A Alpargatas informou nesta última terça-feira (23) que a Itaúsa elevou sua participação na companhia a 15,94%, equivalente a 54.765.699 ações preferenciais de emissão da empresa dona da Havaianas, segundo comunicado ao mercado. As negociações foram realizadas na véspera.
Já os acionistas controladores da Alpargatas passaram a deter, em conjunto, 137.512.422 ações preferenciais, aproximadamente 40,03%.
No comunicado, a companhia reforça que “não há qualquer pretensão de alterar a composição do controle acionário ou a estrutura administrativa” por parte dos controladores.
Com o caixa sendo devolvido e o papel negociando ex‑direitos, movimentos táticos de liquidez tendem a se acentuar. Nesse contexto, o reforço de PNs pelos controladores, sob o Acordo de 2017, sinaliza estabilidade de longo prazo e coerência com a mensagem de não alterar o controle, mesmo com o Grupo MS utilizando instrumento de swap comprado para compor a exposição econômica.

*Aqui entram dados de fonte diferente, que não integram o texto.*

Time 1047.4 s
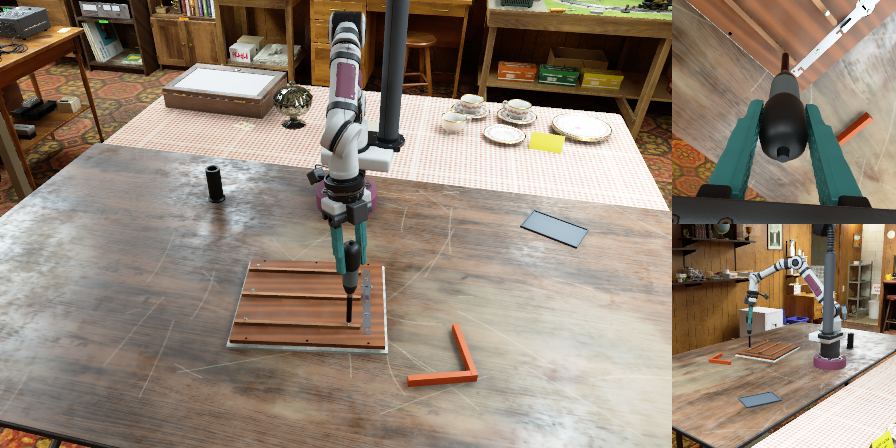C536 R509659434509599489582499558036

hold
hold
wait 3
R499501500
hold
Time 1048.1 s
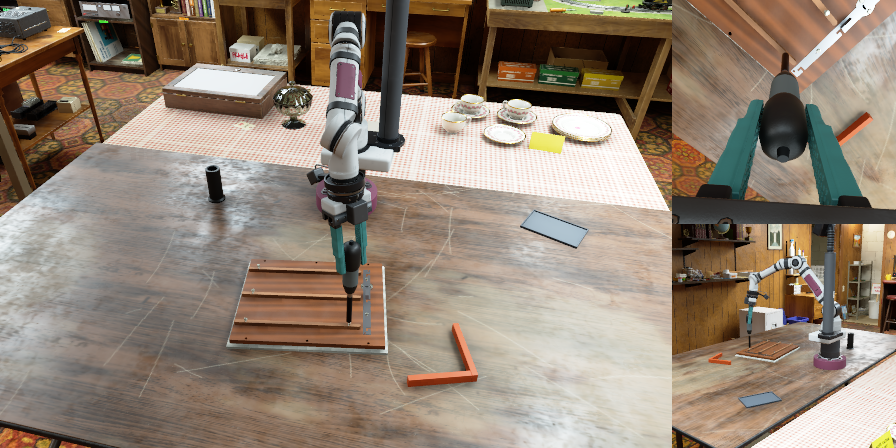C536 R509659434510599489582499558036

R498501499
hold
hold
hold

Diferentemente de players financeiros que ajustam exposição no curto prazo — dinâmica visível na venda do JPMorgan em 15/12 e gestão via equity swaps —, a atuação dos controladores parece orientar o book para menor dispersão durante a virada do calendário societário. O encadeamento de retornos ao acionista, seguido por reequilíbrios de free float e uma postura de controle mais presente nas PNs, reforça a previsibilidade de governança e reduz ruído em um mês de elevado trânsito entre posições físicas e derivativas.